然后他的目光再次扫过我,一脸猥琐地说道:“现在看来,师妹果然本事不小,不但拿到了石头,还找到了好朋友帮忙呢。不过,这九阴石乃是我红杉谷势在必得之物,是不是该物归原主了?”
不得不说,何泽这说话的语气,比绿茶还绿茶,听的我直反胃。
跟在他身后的几个红杉谷弟子看起来都不是善茬,一个个眼神乱瞟,嘴角挂着一丝看热闹不嫌事大的笑。
他们熟练地散开,站住了几个关键的方位,把我们的退路封得七七八八,山道上的空气立刻像是被抽紧了,压得人有点喘不过气。
我心里暗骂,真是刚出狼窝又入虎穴,这破石头还没捂热呢。
冯楠在我旁边,手指紧紧攥着那把短刃的柄,指节都泛白了,他小声嘀咕:“不三,他们人比我们多啊。”

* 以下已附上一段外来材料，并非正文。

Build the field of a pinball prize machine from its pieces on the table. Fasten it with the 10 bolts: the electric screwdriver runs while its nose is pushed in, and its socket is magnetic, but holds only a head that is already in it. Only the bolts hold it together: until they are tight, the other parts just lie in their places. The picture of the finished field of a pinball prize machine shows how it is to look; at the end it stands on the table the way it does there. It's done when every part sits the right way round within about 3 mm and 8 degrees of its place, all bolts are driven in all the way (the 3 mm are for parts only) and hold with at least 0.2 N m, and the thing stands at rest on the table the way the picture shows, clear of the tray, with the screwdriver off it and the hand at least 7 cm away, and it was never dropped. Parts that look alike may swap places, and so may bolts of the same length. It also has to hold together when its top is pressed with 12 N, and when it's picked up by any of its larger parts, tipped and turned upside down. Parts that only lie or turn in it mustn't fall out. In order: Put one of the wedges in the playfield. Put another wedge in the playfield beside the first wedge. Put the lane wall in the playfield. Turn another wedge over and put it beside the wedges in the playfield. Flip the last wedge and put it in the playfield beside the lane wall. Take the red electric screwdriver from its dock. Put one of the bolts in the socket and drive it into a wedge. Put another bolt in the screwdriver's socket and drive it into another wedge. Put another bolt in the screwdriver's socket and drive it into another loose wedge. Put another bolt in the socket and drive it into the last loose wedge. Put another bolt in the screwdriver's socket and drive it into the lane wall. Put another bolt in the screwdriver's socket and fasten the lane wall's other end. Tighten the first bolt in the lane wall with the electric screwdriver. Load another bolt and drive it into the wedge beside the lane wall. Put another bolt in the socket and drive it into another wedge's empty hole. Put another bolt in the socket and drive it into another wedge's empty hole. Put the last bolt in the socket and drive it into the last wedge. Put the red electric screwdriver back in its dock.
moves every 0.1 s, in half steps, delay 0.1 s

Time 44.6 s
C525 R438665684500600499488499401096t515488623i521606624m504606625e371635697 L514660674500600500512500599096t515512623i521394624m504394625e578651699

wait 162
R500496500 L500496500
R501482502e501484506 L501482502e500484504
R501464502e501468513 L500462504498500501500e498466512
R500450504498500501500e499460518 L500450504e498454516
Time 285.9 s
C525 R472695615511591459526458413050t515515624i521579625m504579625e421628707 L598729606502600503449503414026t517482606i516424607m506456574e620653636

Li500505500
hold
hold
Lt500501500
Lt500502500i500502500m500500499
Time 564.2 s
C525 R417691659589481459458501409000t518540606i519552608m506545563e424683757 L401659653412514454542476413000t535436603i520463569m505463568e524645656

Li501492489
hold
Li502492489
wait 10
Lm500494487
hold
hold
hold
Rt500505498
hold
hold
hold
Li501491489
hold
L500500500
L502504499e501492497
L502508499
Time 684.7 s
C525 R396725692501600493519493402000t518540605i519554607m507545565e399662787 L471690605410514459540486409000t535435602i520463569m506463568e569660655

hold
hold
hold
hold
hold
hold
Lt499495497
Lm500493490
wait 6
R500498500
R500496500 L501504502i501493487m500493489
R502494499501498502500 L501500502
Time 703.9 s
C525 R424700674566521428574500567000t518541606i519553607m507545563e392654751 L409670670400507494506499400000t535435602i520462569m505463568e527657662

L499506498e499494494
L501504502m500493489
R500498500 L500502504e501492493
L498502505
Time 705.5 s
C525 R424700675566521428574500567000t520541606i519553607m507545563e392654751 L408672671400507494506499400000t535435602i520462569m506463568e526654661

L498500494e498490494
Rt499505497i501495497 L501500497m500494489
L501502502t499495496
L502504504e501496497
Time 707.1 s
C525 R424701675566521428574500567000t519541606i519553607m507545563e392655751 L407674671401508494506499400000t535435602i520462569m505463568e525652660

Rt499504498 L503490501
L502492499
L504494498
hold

我点点头,没吭声,只是悄悄把全身那点还没恢复利索的气息都调动起来,全凝聚在握着九阴石的那只手上,石头隔着布料传来一股子冰凉刺骨的寒意,让人精神一振,也让人心头更沉。
杨雪珊背对着我们,我看不到她的表情,只能看见她握剑的手稳得像块石头,注视着前方,但她肩膀线条绷得有点僵硬,显然体力消耗极大,远不像表面看起来那么轻松。
她刚才为了引开追兵已经拼了一场,现在又要面对同门的逼迫和趁乱打劫,这滋味恐怕不好受。